ぴかぴかの一年生たちは、とにかく楽しくて
しょうがないといった感じで、いろいろなことを話しては、
きゃっきゃっと騒いでいます。
そのうち、ひとりがくもった窓に、「へのへのもへじ」と
言いながら、へのへのもへじを書き始めました。
でも、うまく字が書けなかったせいでしょうか、
できあがった絵はどことなく間の抜けたへのへのもへじ。
「うまく書けなかった」と言いながら笑う一年生。
「ほんとだ」と絵を見ながら笑う一年生ふたり。
三人の一年生は、絵を見ては、またきゃっきゃっと騒いでいます。
それを横で聞いていた上級生のおねえさんは、
「へのへのもへじじゃないよ」と言いました。
すると、一年生のひとりが聞きました。
「じゃあ、なんて言うの?」
おねえさんは、窓に向かうと、へのへのもへじの横に、
「へのへのもしじ」と言いながら、へのへのもしじを書きました。
じっと見ていた三人の一年生は、絵が書き終わると同時に、
笑い始めました。
「へのへのもしじだって」
「へんだよね」
「へのへのもへじだよね」
そう言って騒いでいる一年生たちに向かって、おねえさんは、
少しむきになって言いました。
「へのへのもしじなの。

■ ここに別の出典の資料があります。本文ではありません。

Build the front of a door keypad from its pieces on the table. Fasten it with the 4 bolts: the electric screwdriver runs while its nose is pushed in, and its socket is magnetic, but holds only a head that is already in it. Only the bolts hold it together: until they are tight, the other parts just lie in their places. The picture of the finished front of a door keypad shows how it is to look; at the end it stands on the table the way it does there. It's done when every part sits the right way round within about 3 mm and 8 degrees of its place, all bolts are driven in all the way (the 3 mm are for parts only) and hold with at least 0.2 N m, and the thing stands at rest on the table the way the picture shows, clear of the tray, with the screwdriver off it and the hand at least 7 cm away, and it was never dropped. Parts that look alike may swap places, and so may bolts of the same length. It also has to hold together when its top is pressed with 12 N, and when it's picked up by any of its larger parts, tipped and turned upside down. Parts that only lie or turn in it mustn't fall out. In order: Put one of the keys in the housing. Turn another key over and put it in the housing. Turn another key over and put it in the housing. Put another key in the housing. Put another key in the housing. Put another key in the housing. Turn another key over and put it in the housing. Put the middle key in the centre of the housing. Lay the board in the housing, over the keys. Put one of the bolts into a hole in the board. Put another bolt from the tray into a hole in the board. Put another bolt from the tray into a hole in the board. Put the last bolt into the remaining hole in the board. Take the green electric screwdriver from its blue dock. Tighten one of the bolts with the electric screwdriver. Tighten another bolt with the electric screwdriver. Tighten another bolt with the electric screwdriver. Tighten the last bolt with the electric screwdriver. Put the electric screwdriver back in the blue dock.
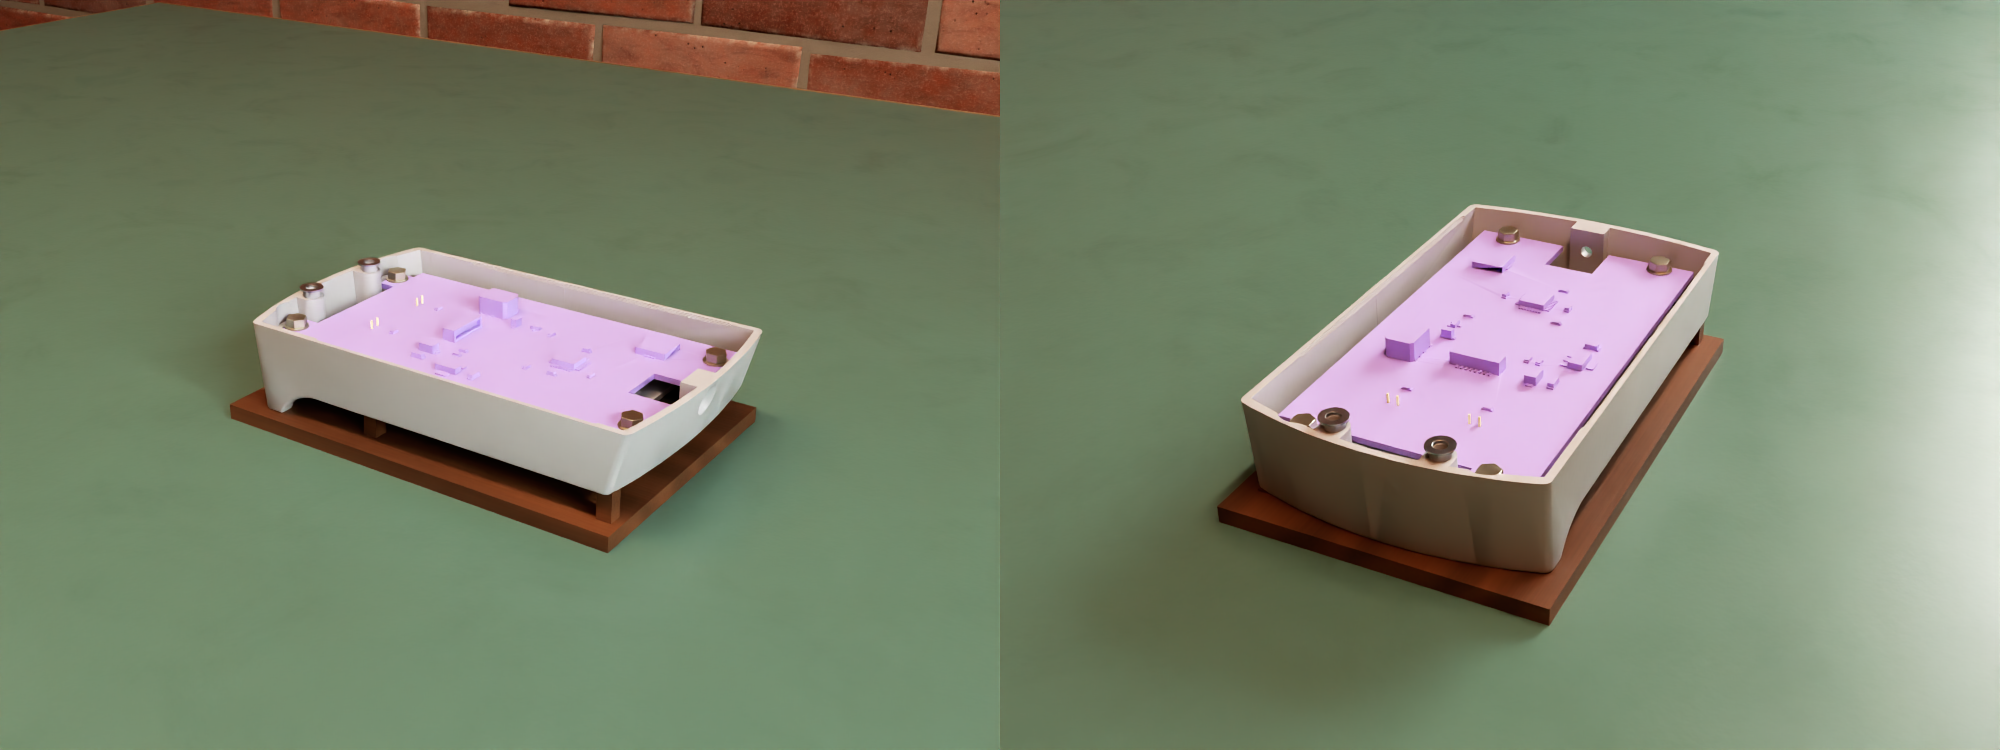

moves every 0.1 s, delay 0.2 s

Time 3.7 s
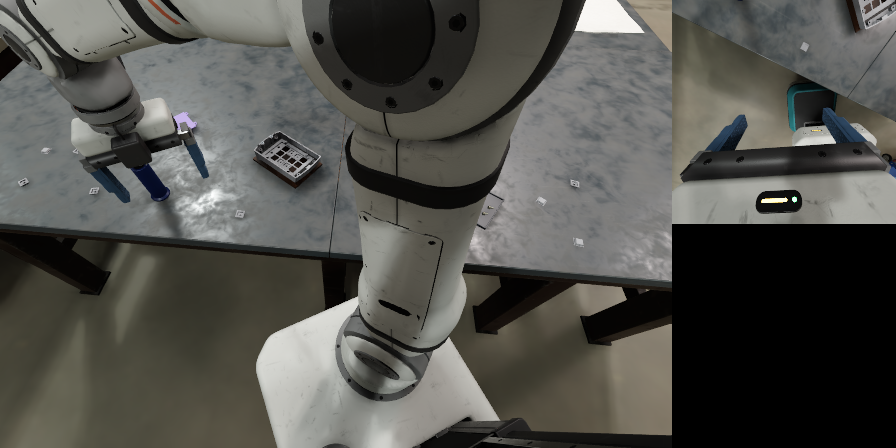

だってもへじだとすねているみたいじゃない」
言われた一年生たちも、へのへのもしじを見ながら
負けずに言い返します。
「だって、もしじじゃおこっているみたいで変だよ」
とたんに、四人の小学生は、「もへじ」と「もしじ」の
絵を見ながら、どっちが本当なのか、せきを切ったように
しゃべり始めました。
窓に書かれた二人の「へのへの」も、どっちがほんものなのか、
かたずをのんで小学生たちを見ています。
そこだけが違う世界のように、バスの中で、小学生たちは
きゃっきゃっと騒ぎ続けていました。
きゅうに、おねえさんは降車ボタンを押すと、
一年生たちに言いました。
「そろそろ駅に着くよ。さ、降りましょ」
すると、三人の一年生は、二人の「へのへの」のことなど
すっかり忘れて、バスから降りることで頭が一杯になったようで、
バスが停留所に止まると、
「着いた着いた」
「降りなきゃ」
と口々に言いながら、上級生にくっつくようにして
バスの出口に向かいました。
窓に書かれたへのへのもへじとへのへのもしじは、
小学生たちの後ろ姿を見ているようでした。
にこにこ笑っているようでした。
いってらっしゃいと言っているようでした。